The End of An Era - RIP to the Premises PBX

11 Nov 2021

RIP to the Premises PBX, a last millennium dinosaur, unable to migrate to the UCaaS cloud

Yesterday, Mitel announced that they were entering into a relationship to have RingCentral MVP become the UCaaS migration offer to be made to the existing (and future) Mitel “single-instance” user base. The key message is that as customers migrate to UCaaS with Mitel, they will move to RingCentral MVP as the solution.

Mitel now joins Avaya, Alcatel-Lucent, and Atos/Unify as partners with RingCentral in migrating their premises bases to the UCaaS cloud. Further, NEC has partnered with Intermedia to migrate their base to UCaaS. For each of these companies, their inability to either deliver a quality UCaaS solution or to build a UCaaS brand drove them to seek out an alternative as their existing bases went to the cloud. As the industry learned during the VoIP migrations that saw Cisco gain 45% of the U.S. installed base, incumbency does not guarantee migrations success in major transitions, and cloud is a major transition.

Of course, Vlad Shmunis and the RingCentral team are to be complimented for a successful strategy that has delivered the opportunity to have an advantageous position in migrating over 200M premises seats. Even with a 10-30% migration success rate, that is an additional 20-60M UCaaS seats, resulting in a multi-fold growth in RingCentral subscribers. Well played.

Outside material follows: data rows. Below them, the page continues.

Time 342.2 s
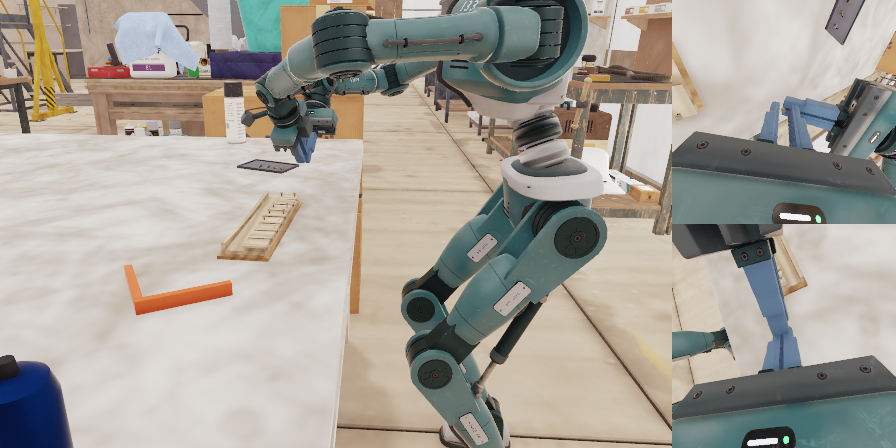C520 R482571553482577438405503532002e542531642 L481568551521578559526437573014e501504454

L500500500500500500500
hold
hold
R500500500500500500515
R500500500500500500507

While these RingCentral partners were not successful in delivering an internal UCaaS platform, Cisco and Microsoft were. However, neither migrated, both replaced. The next-generation Cisco Webex UCaaS platform is not based on the VoIP Call Manager telephony product of the last millennium, it is a new development. And Microsoft migrated from earlier implementations of VoIP to a new cloud UCaaS implantation with Teams. Both companies followed the innovators dilemma advice and created new teams to drive a transformational change.

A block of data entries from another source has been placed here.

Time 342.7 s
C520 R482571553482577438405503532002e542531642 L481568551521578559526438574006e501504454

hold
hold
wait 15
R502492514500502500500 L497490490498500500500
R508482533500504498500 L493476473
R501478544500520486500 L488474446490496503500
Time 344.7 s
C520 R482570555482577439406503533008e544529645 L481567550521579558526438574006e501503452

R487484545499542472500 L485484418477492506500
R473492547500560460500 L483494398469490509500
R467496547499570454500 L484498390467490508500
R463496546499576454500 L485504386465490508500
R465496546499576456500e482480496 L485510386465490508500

The result is that all the premises single customer PBX/communications software that was developed, some in the last millennium, some more recently, have now all been abandoned in the path to UCaaS. It is now clear that those platforms, and often the companies that built them, were not capable of managing the migration to UCaaS, multi-tenancy and the cloud. The only way to succeed in UCaaS is to abandon the past. Just as VoIP changed the market and the landscape in the 2000s, the rapid migration to UCaaS and cloud, surely being accelerated by business changes driven by the pandemic, have once again transformed the market.

The result is that we now are moving into a new time in the market. Cisco and RingCentral both have access to large premises PBX bases to migrate. Microsoft and Zoom have seen exponential, even viral, adoption of their advanced video and collaboration services during the Covid pandemic, resulting in huge numbers of video users with relatively low telephony adoption. The result is that Microsoft, Cisco, Zoom, and RingCentral appear to be emerging as the market leaders.

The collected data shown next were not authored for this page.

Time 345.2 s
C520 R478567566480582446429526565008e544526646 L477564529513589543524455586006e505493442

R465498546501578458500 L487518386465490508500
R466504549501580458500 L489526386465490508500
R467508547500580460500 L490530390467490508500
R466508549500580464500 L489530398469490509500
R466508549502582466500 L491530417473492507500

The four competitors currently often have overlapping customers and offers, as well as sometimes interoperating, so the path of the market remains unclear. Will telephony drive the migration to video and collaboration or will the adoption of video and collaboration drive a converged migration with telephony from the same vendor? As the companies move to consolidate their competitive offers and positions, it will become more clear which values and adjacencies -- Microsoft Office/IT adjacency, Cisco VoIP and networks, Zoom consumer familiarity and use, or RingCentral brand and channel/migration -- will be successful in the market. Continuing a long-term tradition in the enterprise communications market, there will continue to be multiple UCaaS options available with great technology and large-scale adoption. This choice should enable customers to choose the best option that fits their business needs. This next generation of market competition will keep innovation lively and drive new offers and economics going forward. It looks like this will be the roaring 20s.